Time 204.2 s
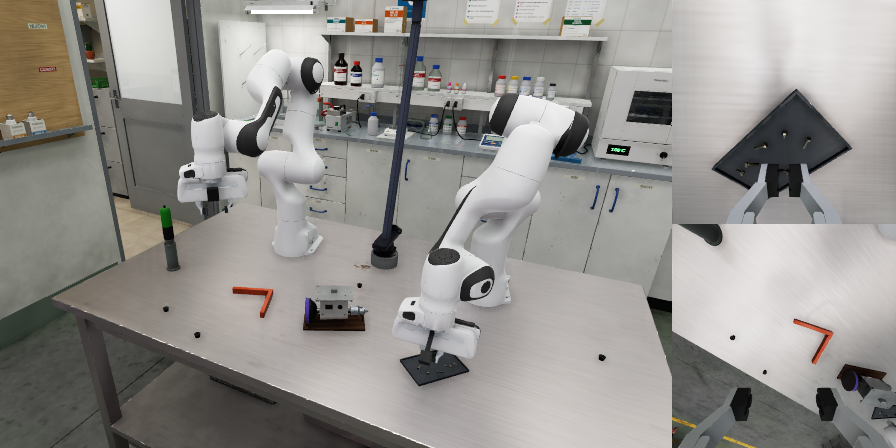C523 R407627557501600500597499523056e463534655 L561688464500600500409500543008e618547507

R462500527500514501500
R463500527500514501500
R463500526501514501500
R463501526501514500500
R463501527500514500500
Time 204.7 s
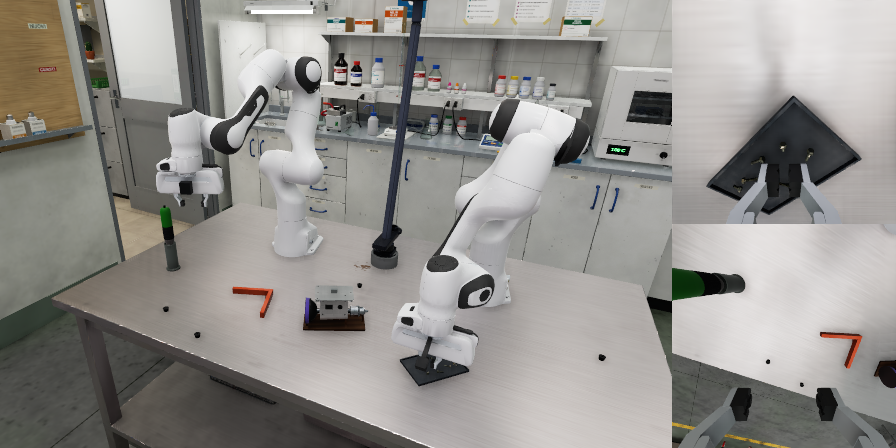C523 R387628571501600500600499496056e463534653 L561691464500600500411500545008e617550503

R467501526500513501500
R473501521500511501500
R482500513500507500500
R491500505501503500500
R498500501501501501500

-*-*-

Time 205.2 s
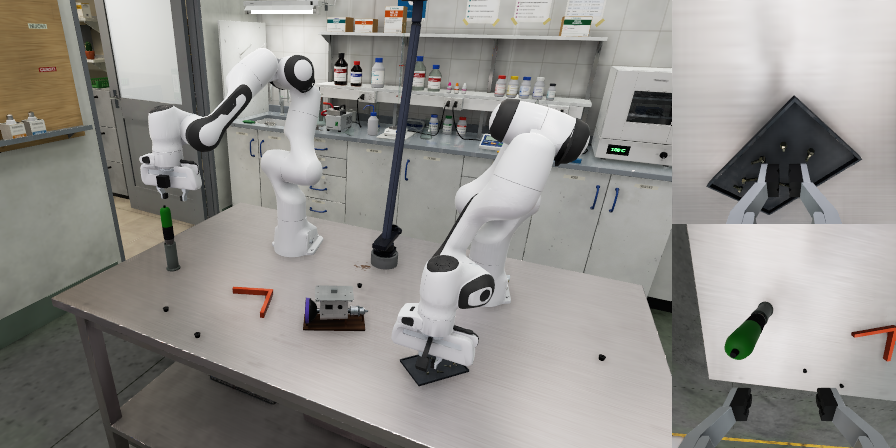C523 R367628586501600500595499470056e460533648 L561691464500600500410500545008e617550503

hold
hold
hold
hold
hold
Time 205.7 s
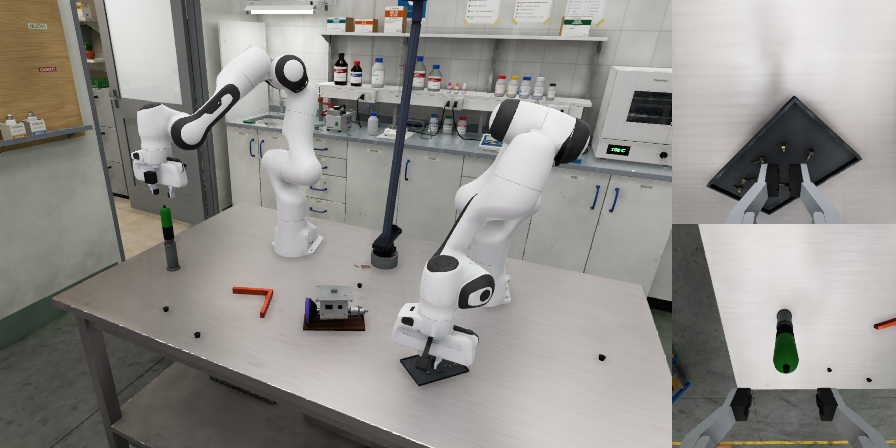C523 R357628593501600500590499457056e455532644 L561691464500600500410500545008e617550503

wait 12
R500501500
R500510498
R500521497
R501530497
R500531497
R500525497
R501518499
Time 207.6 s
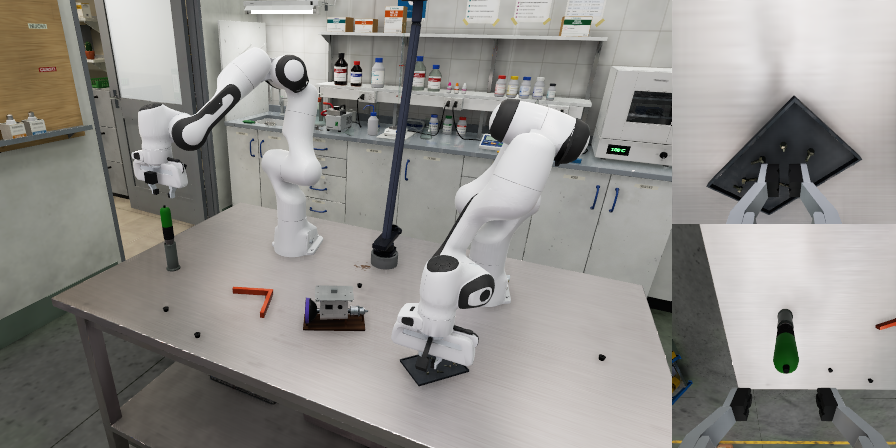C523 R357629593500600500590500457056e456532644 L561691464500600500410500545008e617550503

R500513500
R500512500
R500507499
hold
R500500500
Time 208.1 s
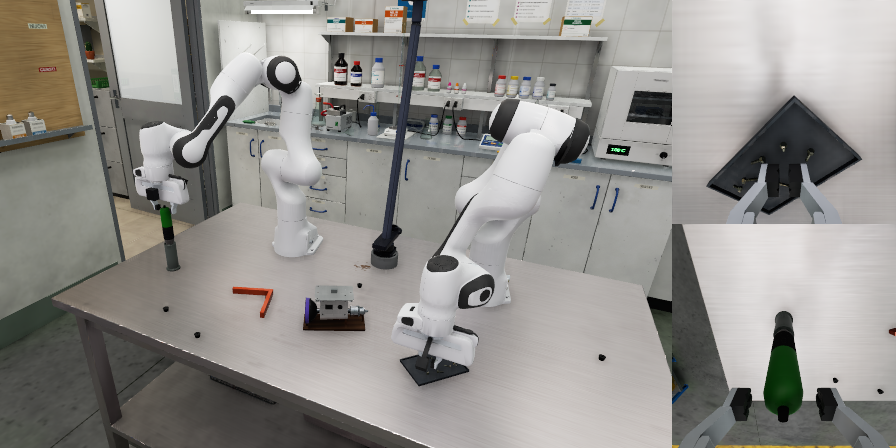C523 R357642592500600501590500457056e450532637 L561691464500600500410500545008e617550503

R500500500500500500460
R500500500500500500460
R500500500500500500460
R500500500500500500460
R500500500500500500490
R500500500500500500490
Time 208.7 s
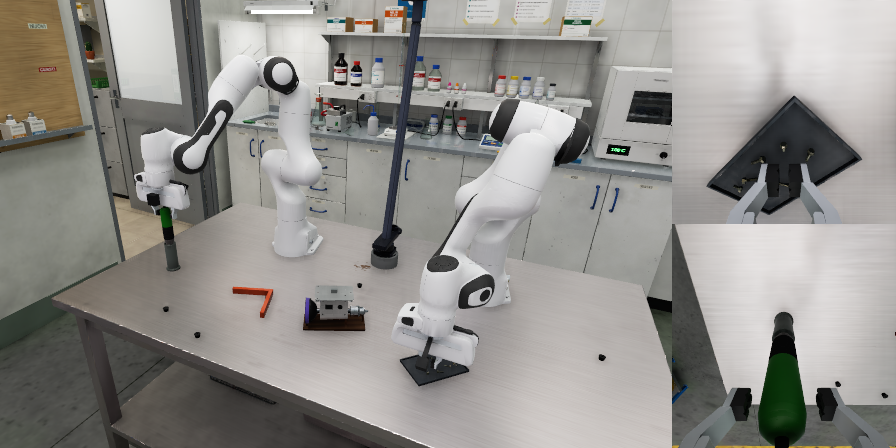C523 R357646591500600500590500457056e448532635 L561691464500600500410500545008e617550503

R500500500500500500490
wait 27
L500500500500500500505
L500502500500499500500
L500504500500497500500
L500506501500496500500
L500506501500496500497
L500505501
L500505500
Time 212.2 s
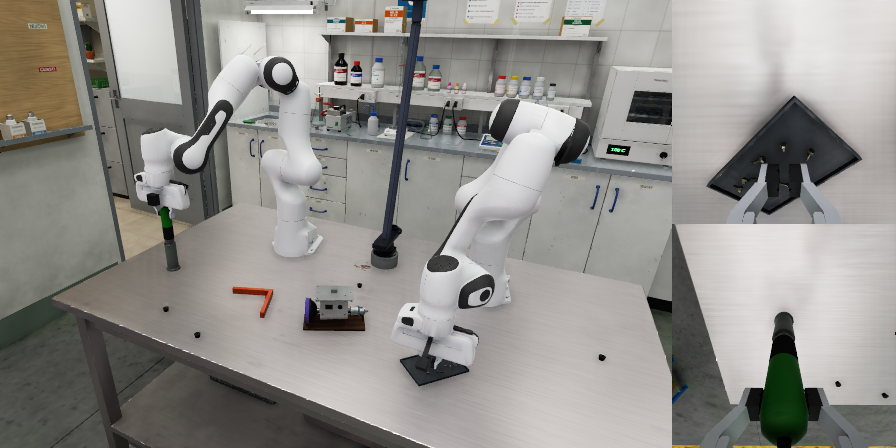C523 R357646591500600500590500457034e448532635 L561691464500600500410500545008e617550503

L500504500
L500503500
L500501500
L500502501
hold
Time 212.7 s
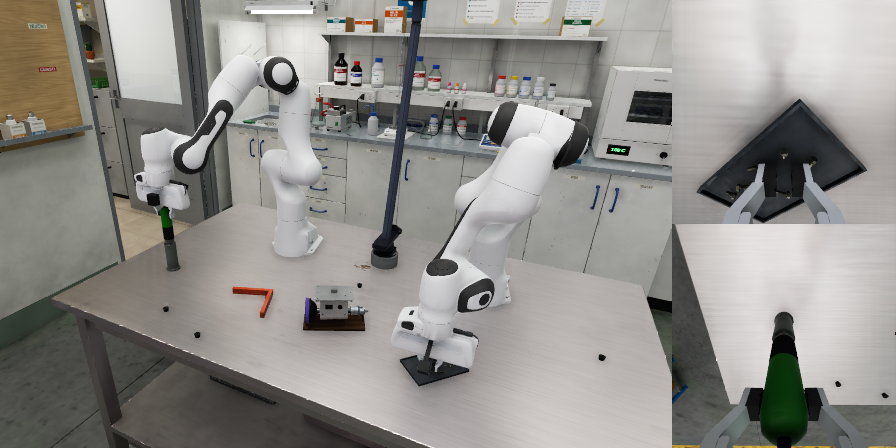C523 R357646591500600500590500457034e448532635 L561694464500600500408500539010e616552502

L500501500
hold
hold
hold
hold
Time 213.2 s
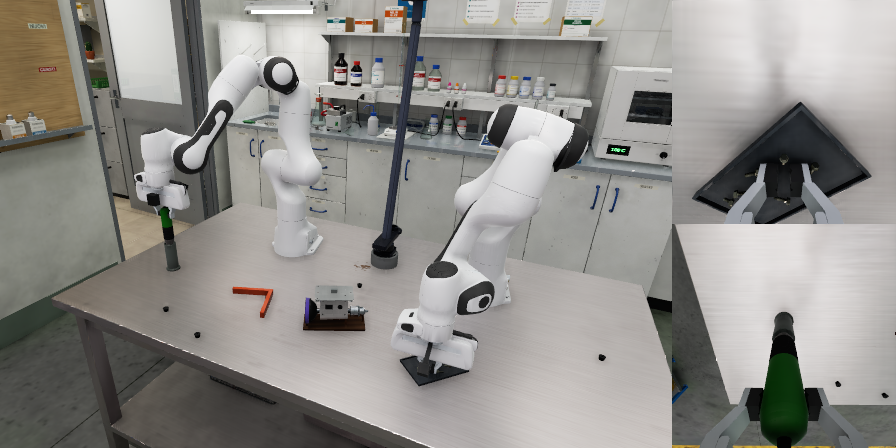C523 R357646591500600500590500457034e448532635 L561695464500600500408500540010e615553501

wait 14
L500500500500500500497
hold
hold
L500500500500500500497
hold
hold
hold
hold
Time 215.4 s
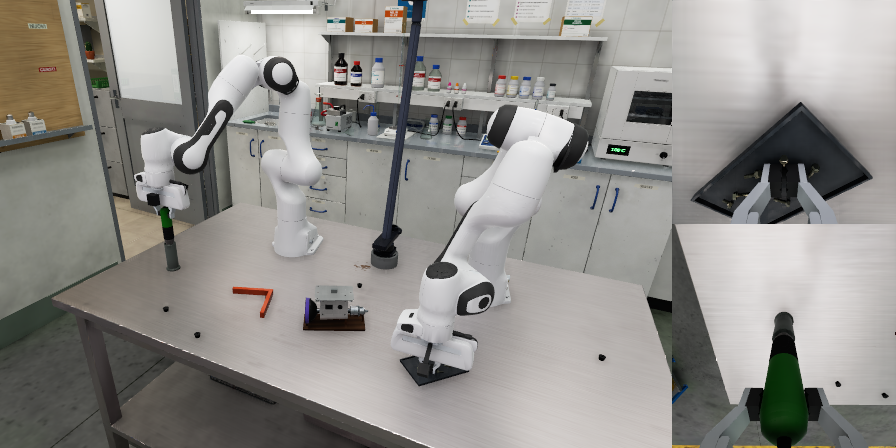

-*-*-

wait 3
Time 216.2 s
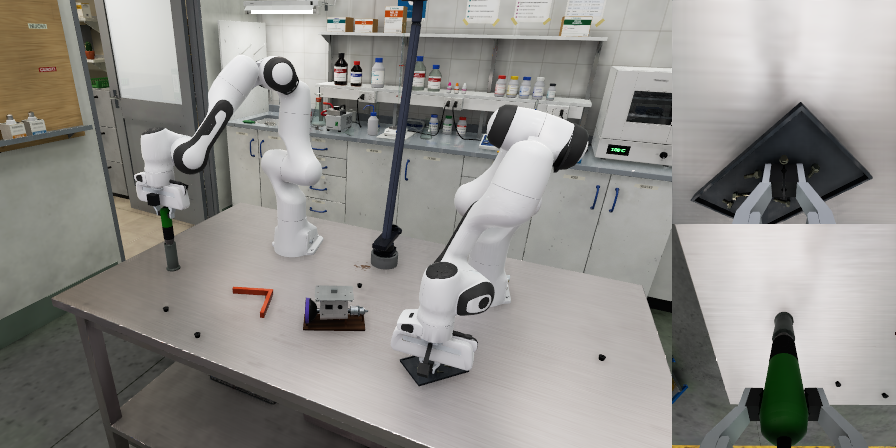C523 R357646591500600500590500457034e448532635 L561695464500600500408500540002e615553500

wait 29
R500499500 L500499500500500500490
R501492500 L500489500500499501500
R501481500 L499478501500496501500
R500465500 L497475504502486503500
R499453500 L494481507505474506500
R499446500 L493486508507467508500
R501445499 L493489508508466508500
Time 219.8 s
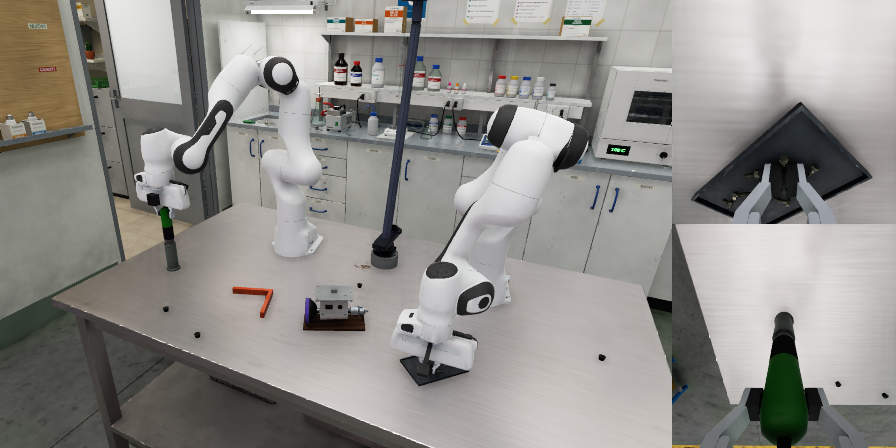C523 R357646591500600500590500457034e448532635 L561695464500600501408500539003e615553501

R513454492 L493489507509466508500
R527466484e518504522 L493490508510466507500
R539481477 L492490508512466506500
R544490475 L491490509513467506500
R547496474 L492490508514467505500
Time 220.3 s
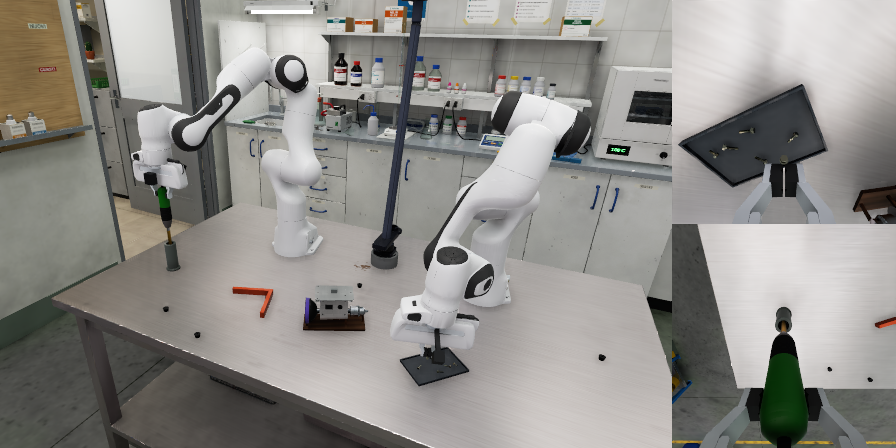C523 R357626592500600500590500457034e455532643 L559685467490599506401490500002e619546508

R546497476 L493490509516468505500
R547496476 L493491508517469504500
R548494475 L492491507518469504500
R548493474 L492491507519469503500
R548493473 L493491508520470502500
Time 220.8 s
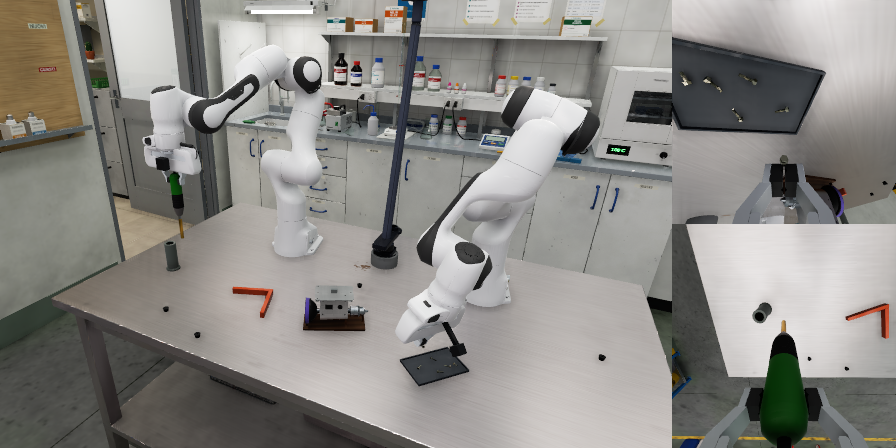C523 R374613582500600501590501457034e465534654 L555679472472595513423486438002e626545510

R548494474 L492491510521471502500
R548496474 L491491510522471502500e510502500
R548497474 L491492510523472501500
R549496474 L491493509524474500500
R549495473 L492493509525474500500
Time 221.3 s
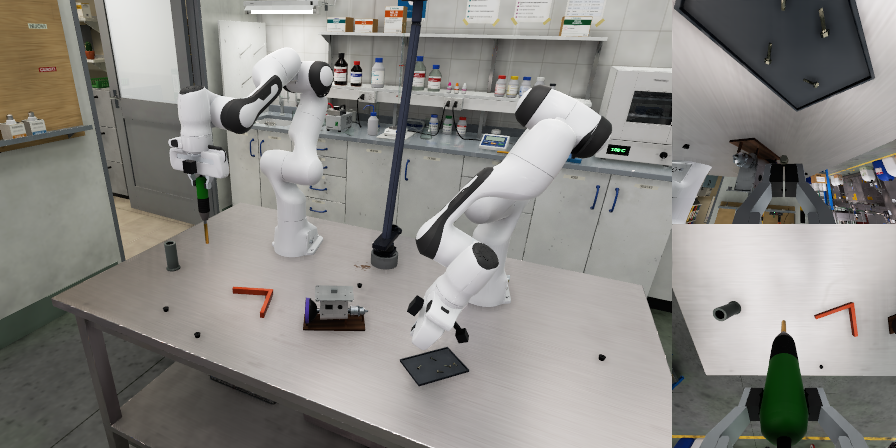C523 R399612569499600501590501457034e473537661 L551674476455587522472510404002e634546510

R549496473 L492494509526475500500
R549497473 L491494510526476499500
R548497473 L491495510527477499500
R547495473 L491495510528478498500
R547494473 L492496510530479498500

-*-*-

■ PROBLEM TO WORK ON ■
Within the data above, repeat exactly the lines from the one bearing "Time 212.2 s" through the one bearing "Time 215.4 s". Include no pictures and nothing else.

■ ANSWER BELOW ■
Time 212.2 s
C523 R357646591500600500590500457034e448532635 L561691464500600500410500545008e617550503

L500504500
L500503500
L500501500
L500502501
hold
Time 212.7 s
C523 R357646591500600500590500457034e448532635 L561694464500600500408500539010e616552502

L500501500
hold
hold
hold
hold
Time 213.2 s
C523 R357646591500600500590500457034e448532635 L561695464500600500408500540010e615553501

wait 14
L500500500500500500497
hold
hold
L500500500500500500497
hold
hold
hold
hold
Time 215.4 s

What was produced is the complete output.